再看看这八个人,每个人都是全副武装,迷彩服,步枪,登山鞋,有两三个是外国人面孔,有一些则是黑人。
这明显就是雇佣兵!
气氛顿时凝固了起来,但是马昌荣摆了摆手,道:“人多的话也能应付突**况。”
“阿强,你找几个机敏点的,也跟着下去。

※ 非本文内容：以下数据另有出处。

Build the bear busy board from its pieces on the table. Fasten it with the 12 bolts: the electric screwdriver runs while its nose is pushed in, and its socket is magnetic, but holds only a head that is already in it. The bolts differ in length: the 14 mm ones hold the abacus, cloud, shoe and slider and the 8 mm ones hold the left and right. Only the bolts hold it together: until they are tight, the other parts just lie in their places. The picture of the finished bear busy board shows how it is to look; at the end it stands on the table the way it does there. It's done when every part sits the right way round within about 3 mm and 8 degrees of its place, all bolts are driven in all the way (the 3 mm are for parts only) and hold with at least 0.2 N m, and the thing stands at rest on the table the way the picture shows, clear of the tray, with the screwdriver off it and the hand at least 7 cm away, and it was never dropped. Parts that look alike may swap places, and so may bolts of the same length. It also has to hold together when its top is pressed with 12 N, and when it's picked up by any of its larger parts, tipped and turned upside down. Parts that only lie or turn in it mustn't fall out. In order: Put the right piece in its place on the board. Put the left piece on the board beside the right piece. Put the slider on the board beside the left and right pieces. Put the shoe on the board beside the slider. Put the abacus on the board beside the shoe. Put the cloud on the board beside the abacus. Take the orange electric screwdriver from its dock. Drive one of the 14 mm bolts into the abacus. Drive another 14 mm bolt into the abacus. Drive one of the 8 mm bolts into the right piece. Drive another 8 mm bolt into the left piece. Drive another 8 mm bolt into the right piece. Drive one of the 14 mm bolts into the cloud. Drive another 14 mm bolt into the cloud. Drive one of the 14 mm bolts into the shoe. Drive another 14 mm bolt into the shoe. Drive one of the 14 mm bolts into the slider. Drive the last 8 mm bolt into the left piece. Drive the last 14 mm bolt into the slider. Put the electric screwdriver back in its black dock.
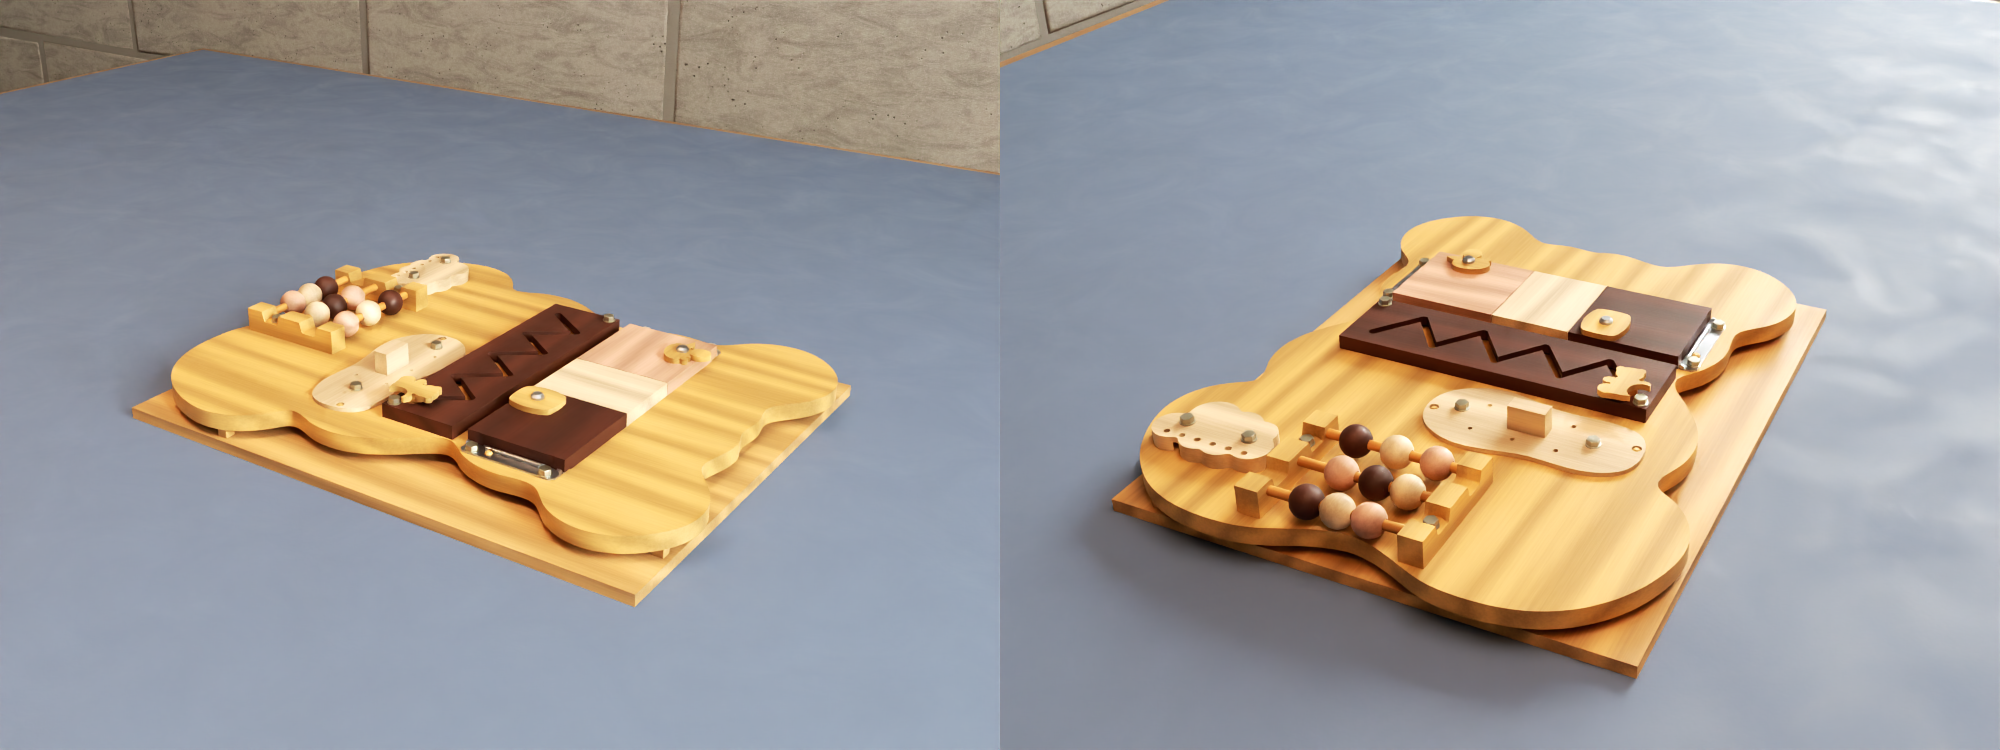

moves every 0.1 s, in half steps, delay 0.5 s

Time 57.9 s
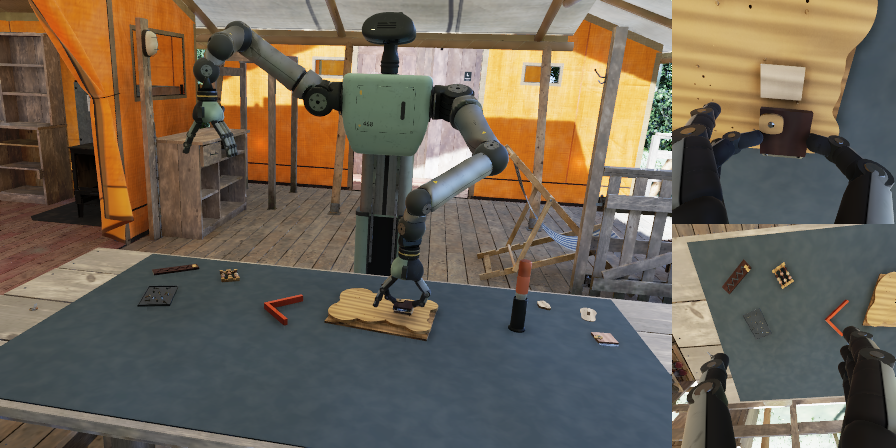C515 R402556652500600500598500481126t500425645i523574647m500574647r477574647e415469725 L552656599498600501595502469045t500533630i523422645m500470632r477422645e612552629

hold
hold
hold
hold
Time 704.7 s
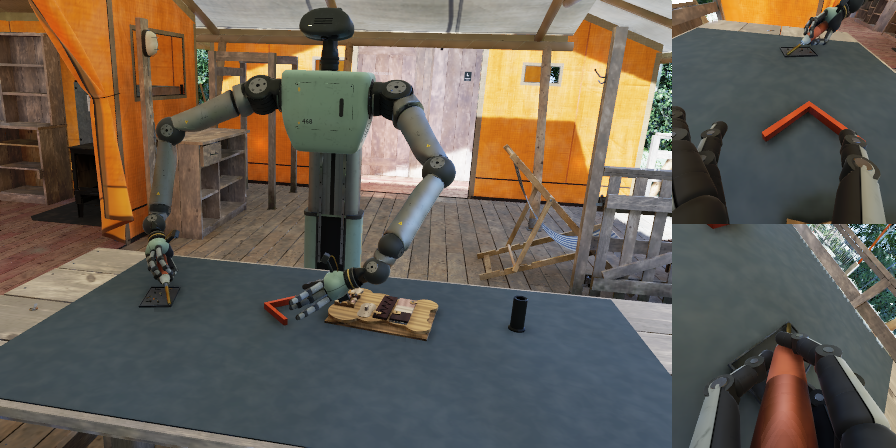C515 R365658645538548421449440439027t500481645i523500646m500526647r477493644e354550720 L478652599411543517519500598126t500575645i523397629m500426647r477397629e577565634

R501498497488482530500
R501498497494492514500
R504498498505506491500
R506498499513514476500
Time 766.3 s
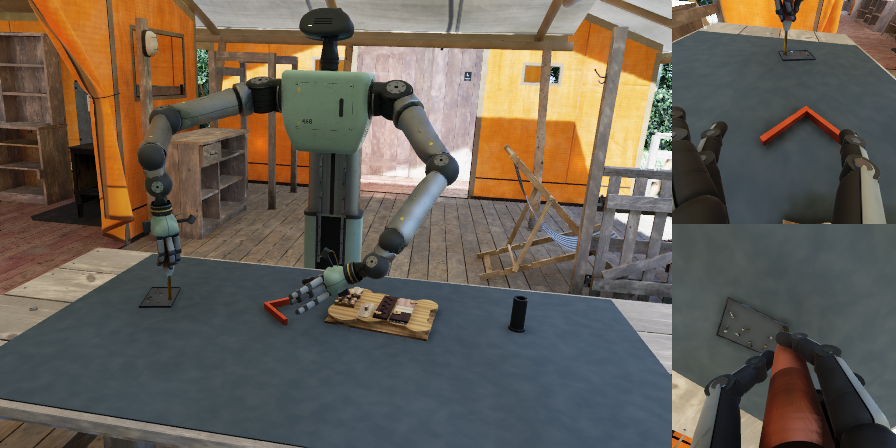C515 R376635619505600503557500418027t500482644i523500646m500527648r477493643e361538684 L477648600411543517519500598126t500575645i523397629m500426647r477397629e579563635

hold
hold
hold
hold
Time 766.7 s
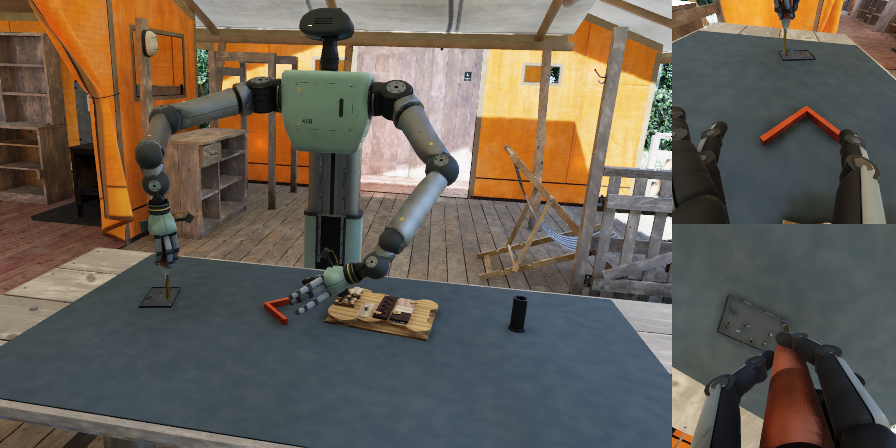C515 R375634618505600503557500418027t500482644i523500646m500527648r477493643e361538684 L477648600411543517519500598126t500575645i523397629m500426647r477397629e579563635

”马昌荣临时吩咐。
“是,马总!”
众人上商议了一会,就在车上歇息,等半夜的时候再行动。
一处石坡上。
“该死,这周铭韦先斩后奏,很明显是要搞什么小动作!”杜俊承暗骂了一声。
陈默眼睛眯着:“看他后面有没有机会再说。”
而另一边,越野车上。
“老板,等会有什么特殊的指令吗?”铁手冷酷地问道。
周铭韦吐出了一个烟圈,看着车窗外的入口。
“按照计划行事。”
凌晨1点。
马昌荣吩咐了一声,他的手下拿出了一个液压的装置,把石门打开。
当厚重的石门被液压装置缓缓推开,一股混合着陈年寒气,土腥味和淡淡霉腐的气息扑面而来。
众人手电筒往前照射了过去,就见到长长的石阶向下延伸,周围的石壁上布满了湿滑的青苔。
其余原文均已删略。